The words still surprise me, even though we’ve said them before. In my world, love is rare and dangerous, a luxury that few can afford and fewer still survive. But hearing it from Celia, feeling the truth of it in her voice, makes me believe that some luxuries are worth the risk. “I love you too.”
“Whatever happens tomorrow, I want you to know that.” She squeezes my hand.
“Nothing will happen tomorrow.” I tilt her chin so I can look into her eyes. “I’ll meet with Moretti, get the information we need, and return to you safely. That’s a promise.”
She shakes her head. “You can’t promise that.”
“I can and I do. I’ve survived worse situations than this, and I’ve never had better reason to come back alive.”
She kisses me then, with softness and desperation, carrying all the fear and love and hope she can’t put into words. I kiss her back with equal intensity, trying to convey everything I feel without having to say it out loud.
We make love quietly and carefully, aware Leonid is in the next room, and thin walls offer little privacy, but the connection between us is profound despite the need for discretion, and afterward, I hold her close while she falls asleep against my chest.
I remain awake much longer, listening to the sounds of the city outside our window and reviewing tomorrow’s plan for flaws and oversights.
Everything depends on Moretti providing accurate information and not betraying us to his other criminal contacts.
Everything depends on federal agents not having already traced our movements to DC.
Everything depends on luck, which has never been something I trust completely.
The next morning, we wake early and review our preparations one final time.
Celia wears dark clothing that helps her blend into crowds, while Leonid and I dress like the kind of professionals who might have business in expensive neighborhoods.

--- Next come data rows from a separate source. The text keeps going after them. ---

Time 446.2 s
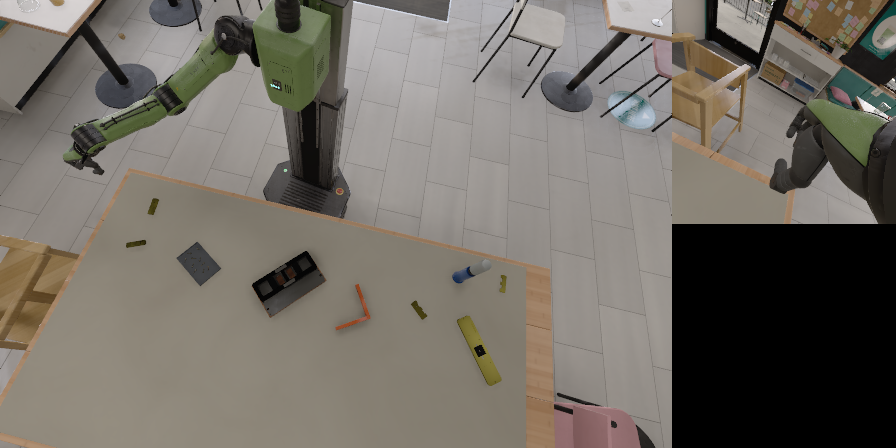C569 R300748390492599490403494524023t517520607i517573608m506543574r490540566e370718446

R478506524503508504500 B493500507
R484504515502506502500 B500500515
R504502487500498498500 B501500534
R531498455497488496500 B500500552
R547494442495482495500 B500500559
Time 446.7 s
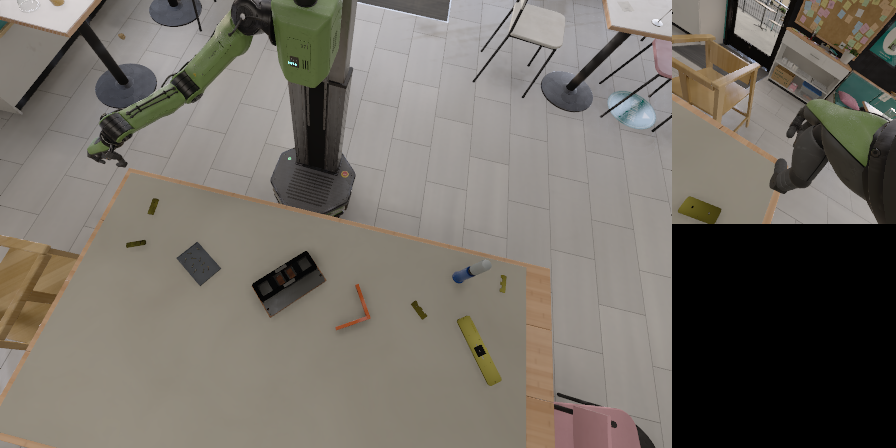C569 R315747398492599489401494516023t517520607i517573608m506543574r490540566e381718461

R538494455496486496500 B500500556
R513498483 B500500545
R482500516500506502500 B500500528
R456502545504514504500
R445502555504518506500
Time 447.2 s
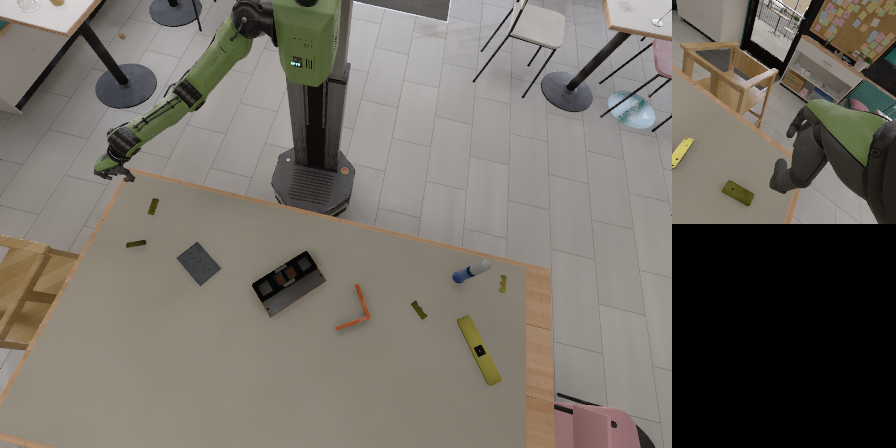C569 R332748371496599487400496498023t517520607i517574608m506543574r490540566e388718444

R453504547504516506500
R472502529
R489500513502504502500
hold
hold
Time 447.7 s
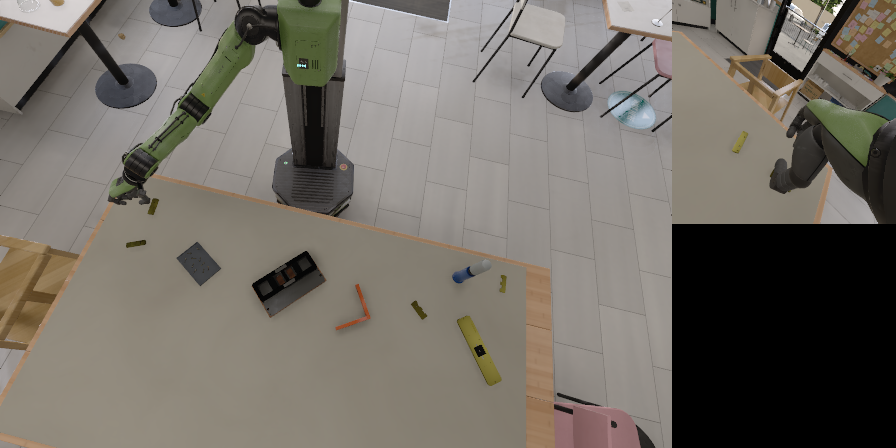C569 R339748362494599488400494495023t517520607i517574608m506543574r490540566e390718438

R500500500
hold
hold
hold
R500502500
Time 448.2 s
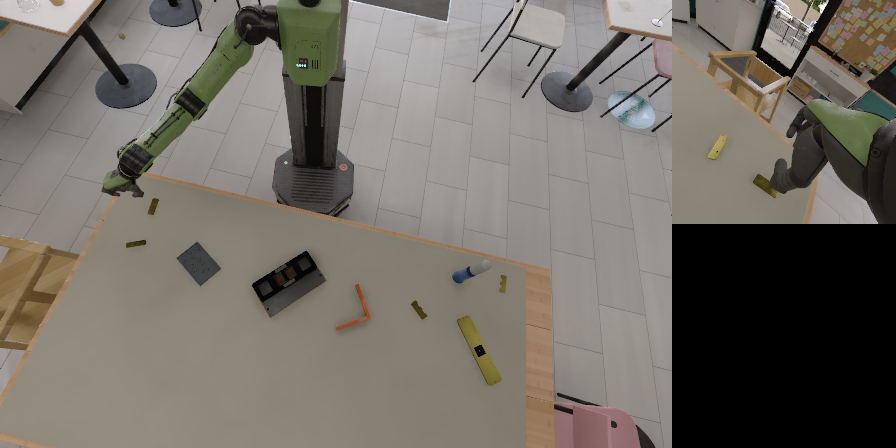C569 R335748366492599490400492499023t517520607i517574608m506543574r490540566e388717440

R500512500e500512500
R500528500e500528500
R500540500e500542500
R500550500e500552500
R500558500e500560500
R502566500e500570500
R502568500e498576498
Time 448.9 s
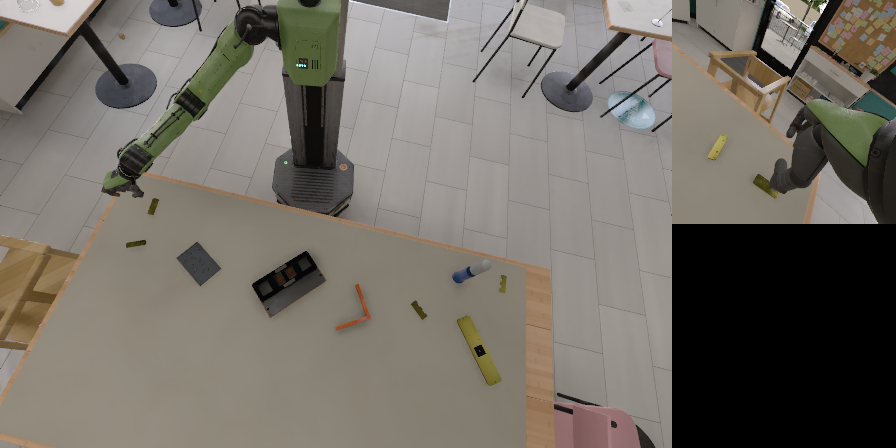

Image matters in operations like this. The wrong appearance can draw unwanted attention or raise suspicions.
We arrive at Meridian Hill Park separately, using different routes and transportation methods.

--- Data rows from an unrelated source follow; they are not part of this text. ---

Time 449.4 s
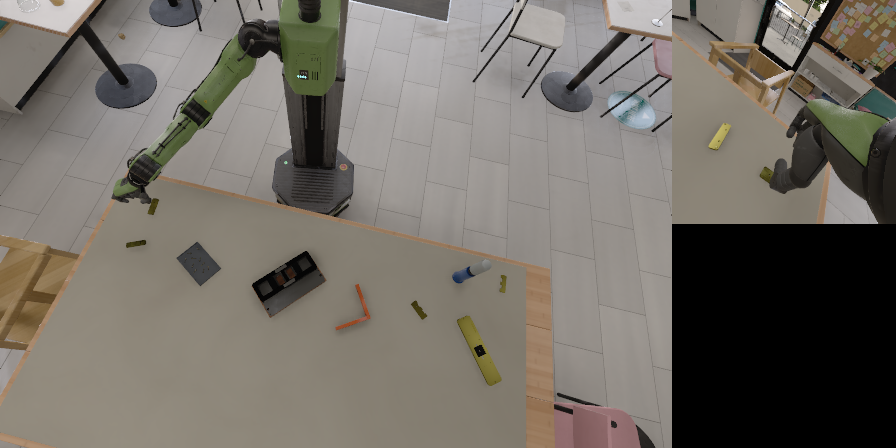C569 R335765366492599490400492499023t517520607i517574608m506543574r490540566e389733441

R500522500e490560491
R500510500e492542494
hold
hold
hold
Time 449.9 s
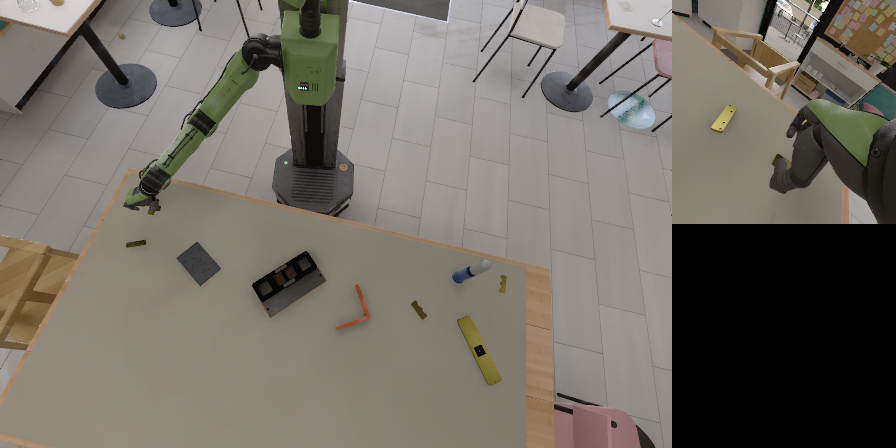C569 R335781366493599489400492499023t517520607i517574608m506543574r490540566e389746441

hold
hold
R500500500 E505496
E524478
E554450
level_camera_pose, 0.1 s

Celia positions herself in our backup vehicle with communication equipment and clear sightlines to the meeting location.
Leonid takes his overwatch position with a clear shot at the statue of Dante and the surrounding area.
I approach the meeting location precisely on time, noting the early afternoon crowd of joggers, dog walkers, and tourists that provide natural cover.

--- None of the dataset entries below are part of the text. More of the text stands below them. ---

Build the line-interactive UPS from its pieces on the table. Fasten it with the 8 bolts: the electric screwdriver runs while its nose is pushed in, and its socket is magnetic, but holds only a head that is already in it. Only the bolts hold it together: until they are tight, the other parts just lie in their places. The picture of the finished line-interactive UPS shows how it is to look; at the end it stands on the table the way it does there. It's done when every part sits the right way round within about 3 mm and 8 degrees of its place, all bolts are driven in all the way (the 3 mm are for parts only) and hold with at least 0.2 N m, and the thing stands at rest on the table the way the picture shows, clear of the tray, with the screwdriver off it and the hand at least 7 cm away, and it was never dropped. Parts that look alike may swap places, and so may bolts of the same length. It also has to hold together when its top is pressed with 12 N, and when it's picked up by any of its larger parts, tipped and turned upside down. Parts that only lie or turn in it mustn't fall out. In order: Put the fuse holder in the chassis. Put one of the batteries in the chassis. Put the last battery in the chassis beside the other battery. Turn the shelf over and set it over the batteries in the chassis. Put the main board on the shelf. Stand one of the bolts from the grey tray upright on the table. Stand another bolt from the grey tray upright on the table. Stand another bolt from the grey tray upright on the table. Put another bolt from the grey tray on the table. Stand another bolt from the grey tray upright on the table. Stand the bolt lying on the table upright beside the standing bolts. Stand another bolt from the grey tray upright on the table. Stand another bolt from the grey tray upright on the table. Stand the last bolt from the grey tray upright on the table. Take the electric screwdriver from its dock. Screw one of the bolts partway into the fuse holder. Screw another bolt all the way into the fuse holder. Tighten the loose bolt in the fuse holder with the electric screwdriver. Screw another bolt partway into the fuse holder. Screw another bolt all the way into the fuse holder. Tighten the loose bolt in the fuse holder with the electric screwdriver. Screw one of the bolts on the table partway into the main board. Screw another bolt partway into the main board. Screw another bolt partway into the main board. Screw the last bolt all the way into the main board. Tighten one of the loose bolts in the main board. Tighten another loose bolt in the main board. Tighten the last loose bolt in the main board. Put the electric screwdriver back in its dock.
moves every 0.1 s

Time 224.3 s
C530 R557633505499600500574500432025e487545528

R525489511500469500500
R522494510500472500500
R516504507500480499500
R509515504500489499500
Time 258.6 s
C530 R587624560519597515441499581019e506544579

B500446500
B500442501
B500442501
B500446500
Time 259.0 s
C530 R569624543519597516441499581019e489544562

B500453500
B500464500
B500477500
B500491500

Moretti is already there, sitting on a bench near the statue and reading a newspaper with the nervous intensity of someone trying too hard to appear casual.
Judge Manlio Moretti looks older than his fifty-two years, with gray hair and deep lines around his eyes that speak of stress and sleepless nights. He’s dressed expensively but conservatively, the kind of careful presentation that federal judges cultivate to project authority and respectability.